Error in <TClingCallFunc::IFacePtr(kind)>: Attempt to get interface while invalid

repeated for every thread.

Do you have any idea? I am puzzled since I am actually not using root in my code. This is the function that gets called by a scipy minimiser:


def nllSimul(x, nEtaBins, datasetJ, datasetZ, datasetJGen, datasetZGen):

    idx2D = 0
    threads = []
    que = Queue.Queue()
    for idx in datasetZ:

        if datasetZ[idx]["mass"].shape[0]<1:
            continue

        i = idx[0]
        j = idx[1]

        idx2D+=1

        t = threading.Thread(target=lambda q,  x,nEtaBins,i,j,datasetZ,datasetZGen: q.put(nllZ(x,nEtaBins,i,j,datasetZ,datasetZGen)), args=(que, x,nEtaBins,i,j,datasetZ,datasetZGen))
        t.start()
        threads.append(t)

    # Join all the threads
    for t in threads:
        t.join()

    # Check thread's return value
    nll = []
    while not que.empty():
        #print que.get()
        nll.append(que.get())

    return np.sum(np.array(nll))

the function that gets multithreaded contains only numpy code. I repeat that only the input “dataset*” comes from root.

Thanks in advance!

Cheers,

Elisabetta

swunsch · February 11, 2020, 3:18pm

Hi!

Just to verify: If you don’t use threading, everything is fine?

I don’t see where this could happen. @etejedor Do you have an idea?

Could you verify that the datasets are valid inside the nllSimul function? Just print parts of it or so.

Best
Stefan

emanca · February 11, 2020, 3:28pm

Hi Stefan! Yes, if I don’t use threading I don’t have any problem.
Actually, the segfault is non-deterministic it seems: it just happens “sometimes”.
I can try and see if there is a connection between the segfault and the datasets not being valid.

Thanks!

Elisabetta

swunsch · February 11, 2020, 3:39pm

Thanks for checking!

I’ve check also that the Queue is thread safe.

Next, the nllZ function you put into the lambda could cause the issue. If we can trust the stacktrace, you do numpy operations which are not threadsafe and cause a crash there. Look for array additions, since we have the symbols double_add, PyArray_Add and array_add in the stacktrace.

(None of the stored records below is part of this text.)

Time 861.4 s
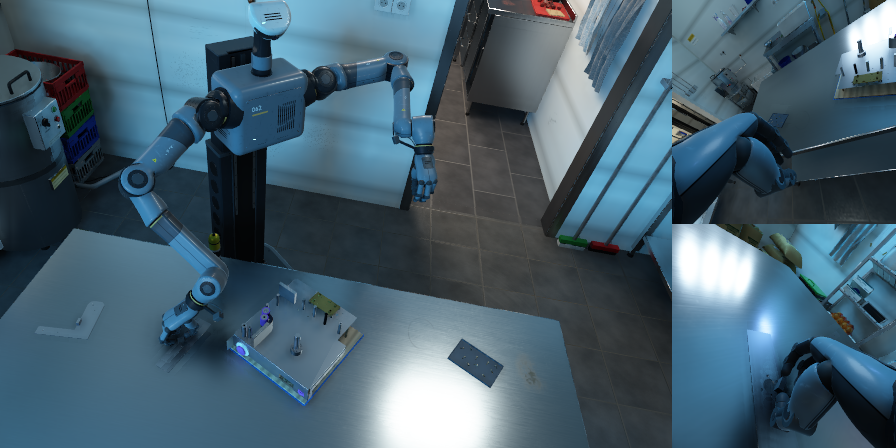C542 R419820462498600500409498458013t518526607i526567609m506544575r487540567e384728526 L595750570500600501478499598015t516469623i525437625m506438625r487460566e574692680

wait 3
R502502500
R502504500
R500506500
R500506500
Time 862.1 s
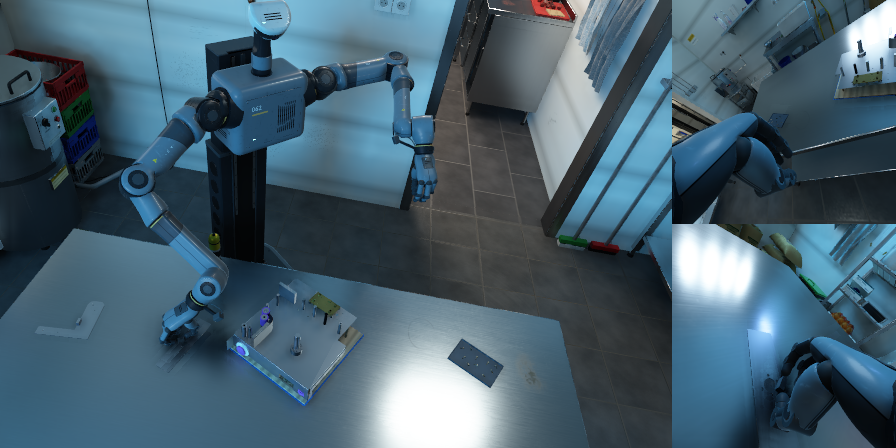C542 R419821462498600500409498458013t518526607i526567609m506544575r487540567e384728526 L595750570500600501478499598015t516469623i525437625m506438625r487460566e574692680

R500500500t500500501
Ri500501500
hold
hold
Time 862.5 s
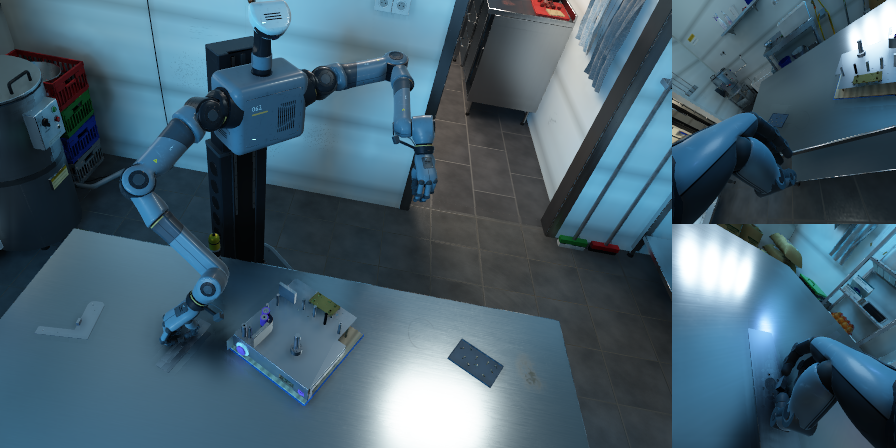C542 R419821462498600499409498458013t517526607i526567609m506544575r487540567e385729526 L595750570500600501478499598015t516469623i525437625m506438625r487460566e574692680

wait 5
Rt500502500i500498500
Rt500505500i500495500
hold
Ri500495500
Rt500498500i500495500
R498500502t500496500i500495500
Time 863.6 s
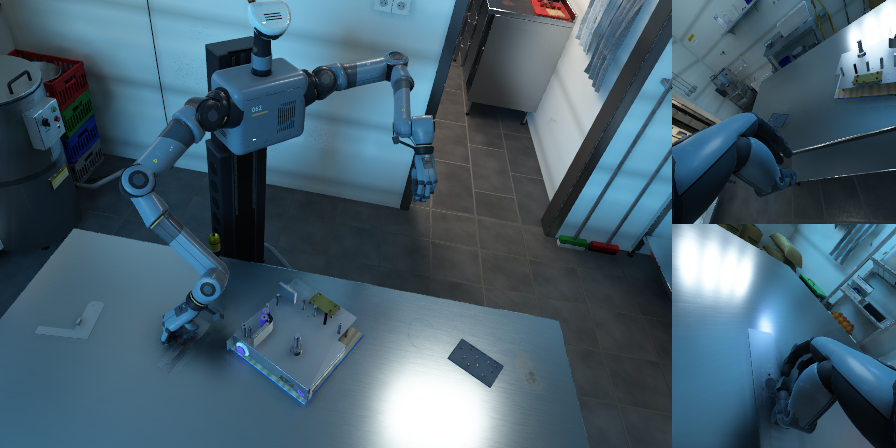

Is the stacktrace always the same if it appears?

emanca · February 11, 2020, 3:49pm

Yes, the stack trace is the same. Here is the code of the nllZ function:
It computes the neg log likelihood of a complex PDF to fit the Z dimuon mass in a given bin of eta of the two muons. All the bins are independent and that’s why in principle they can be parallelised.

The PDF is indeed built using numpy.sum(), but it shouldn’t interfere with the other bins, the only thing happening is that all the functions must have access to the vector x simultaneously.

Cheers,
Elisabetta

def nllZ(x,nEtaBins,i,j,dataset,datasetGen):
        
    z = dataset[(i,j)]["mass"]
    
    ieta1, _ = roll1Dto2D(i,1)
    ieta2, _ = roll1Dto2D(j,1)
    
    #retrieve parameter value

    A1 = x[ieta1]
    A2 = x[ieta2]
    M1 = x[nEtaBins+i]
    M2 = x[nEtaBins+j]

    #bin the genMass

    genMass = np.histogram(datasetGen[(i,j)]["genMass"], bins=1000, range=(75.,115.))[0]
    vals = np.linspace(75.,115.,1000)

    #print mean,A1,A2,M1,M2

    term1 = A1+M1/dataset[(i,j)]["c1"]
    term2 = A2-M2/dataset[(i,j)]["c2"]

    h=np.outer(np.sqrt(term1*term2),vals)
    #dim_h = (nev,100)

    sig = dataset[(i,j)]["massErr"]

    z_ext = z[:,np.newaxis]
    genMass_ext = genMass[np.newaxis,:]
    sig_ext = sig[:,np.newaxis]

    
    l = np.sum(genMass_ext*np.exp(-np.power(z_ext - h.astype('float64'), 2.) / (2 * np.power(sig_ext, 2.))),axis=1)
    #print l.shape
    
    nll = np.sum(np.log(l),dtype='float64')
    
    return -nll

swunsch · February 11, 2020, 4:10pm

Actually this looks fine. I cannot spot any issues since you write always to new objects. However, be aware that operations such as z_ext = z[:, np.newaxis] don’t copy! They create a view on the original array.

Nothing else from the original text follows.